From 087f0b4a69ef2e4f30eeccabb43e836d56989685 Mon Sep 17 00:00:00 2001
From: Sebastian Ullrich <sebasti@nullri.ch>
Date: Sat, 22 Feb 2025 17:43:39 +0100
Subject: [PATCH] perf: optimize `sorry` detection in unused variables linter
 (#7129)

This PR optimizes the performance of the unused variables linter in the
case of a definition with a huge `Expr` representation
---
 src/Lean/Linter/UnusedVariables.lean     | 14 ++++--
 src/Lean/Server/InfoUtils.lean           | 19 --------
 src/kernel/expr.h                        | 18 +++++++
 src/kernel/for_each_fn.cpp               |  4 +-
 src/kernel/replace_fn.cpp                | 17 -------
 tests/bench/omega_stress.lean            | 62 ++++++++++++++++++++++++
 tests/bench/speedcenter.exec.velcom.yaml |  6 +++
 7 files changed, 99 insertions(+), 41 deletions(-)
 create mode 100644 tests/bench/omega_stress.lean
diff --git a/src/Lean/Linter/UnusedVariables.lean b/src/Lean/Linter/UnusedVariables.lean
index b733d8ec92..142c1d11f6 100644
--- a/src/Lean/Linter/UnusedVariables.lean
+++ b/src/Lean/Linter/UnusedVariables.lean
@@ -462,6 +462,12 @@ where
     else
       stx
 
+private def hasSorry (stx : Syntax) : Bool :=
+  stx.find? (fun
+    -- `@[unused_variables_ignore_fn]` can be used to extend this list
+    | `(sorry) | `(tactic| sorry) | `(tactic| admit) => true
+    | _ => false) |>.isSome
+
 /-- Reports unused variable warnings on each command.

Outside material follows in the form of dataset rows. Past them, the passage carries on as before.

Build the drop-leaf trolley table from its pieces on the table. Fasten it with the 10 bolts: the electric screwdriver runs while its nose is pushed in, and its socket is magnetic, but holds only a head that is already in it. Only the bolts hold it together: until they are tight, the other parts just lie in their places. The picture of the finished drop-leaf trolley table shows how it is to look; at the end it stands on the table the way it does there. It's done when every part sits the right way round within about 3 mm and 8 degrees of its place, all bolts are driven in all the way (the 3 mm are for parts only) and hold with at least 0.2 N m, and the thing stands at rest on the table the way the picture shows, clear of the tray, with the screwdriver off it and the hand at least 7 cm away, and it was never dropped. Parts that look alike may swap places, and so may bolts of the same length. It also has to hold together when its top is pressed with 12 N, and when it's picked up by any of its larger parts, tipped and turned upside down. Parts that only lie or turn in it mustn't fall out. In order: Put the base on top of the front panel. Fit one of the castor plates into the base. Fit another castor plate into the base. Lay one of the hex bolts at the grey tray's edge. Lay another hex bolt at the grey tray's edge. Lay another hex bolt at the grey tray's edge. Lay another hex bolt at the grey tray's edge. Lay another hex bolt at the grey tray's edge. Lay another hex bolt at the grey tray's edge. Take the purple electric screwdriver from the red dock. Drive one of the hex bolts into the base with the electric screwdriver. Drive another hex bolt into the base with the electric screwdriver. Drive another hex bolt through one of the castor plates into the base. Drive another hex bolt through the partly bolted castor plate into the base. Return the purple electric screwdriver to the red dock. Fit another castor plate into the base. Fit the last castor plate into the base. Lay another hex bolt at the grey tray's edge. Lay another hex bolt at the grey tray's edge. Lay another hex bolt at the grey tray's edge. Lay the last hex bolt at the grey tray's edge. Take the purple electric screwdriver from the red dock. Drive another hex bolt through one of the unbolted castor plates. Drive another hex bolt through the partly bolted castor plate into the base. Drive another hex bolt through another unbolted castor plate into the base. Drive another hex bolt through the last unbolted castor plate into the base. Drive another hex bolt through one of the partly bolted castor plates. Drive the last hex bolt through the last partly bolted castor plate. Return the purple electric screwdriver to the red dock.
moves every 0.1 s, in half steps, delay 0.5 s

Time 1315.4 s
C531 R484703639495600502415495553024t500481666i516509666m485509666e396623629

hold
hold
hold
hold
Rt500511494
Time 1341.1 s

Use `linter.unusedVariables` to disable. -/
 def unusedVariables : Linter where
   run cmdStx := do
@@ -475,11 +481,13 @@ def unusedVariables : Linter where
     let some cmdStxRange := cmdStx.getRange?
       | return
 
-    let infoTrees := (← get).infoState.trees.toArray
-
-    if (← infoTrees.anyM (·.hasSorry)) then
+    -- We used to look for `sorry` on the `Expr` level, which is more robust, but just too expensive
+    -- on huge declarations (see e.g. `omega_stress` benchmark).
+    if hasSorry cmdStx then
       return
 
+    let infoTrees := (← get).infoState.trees.toArray
+
     -- Run the main collection pass, resulting in `s : References`.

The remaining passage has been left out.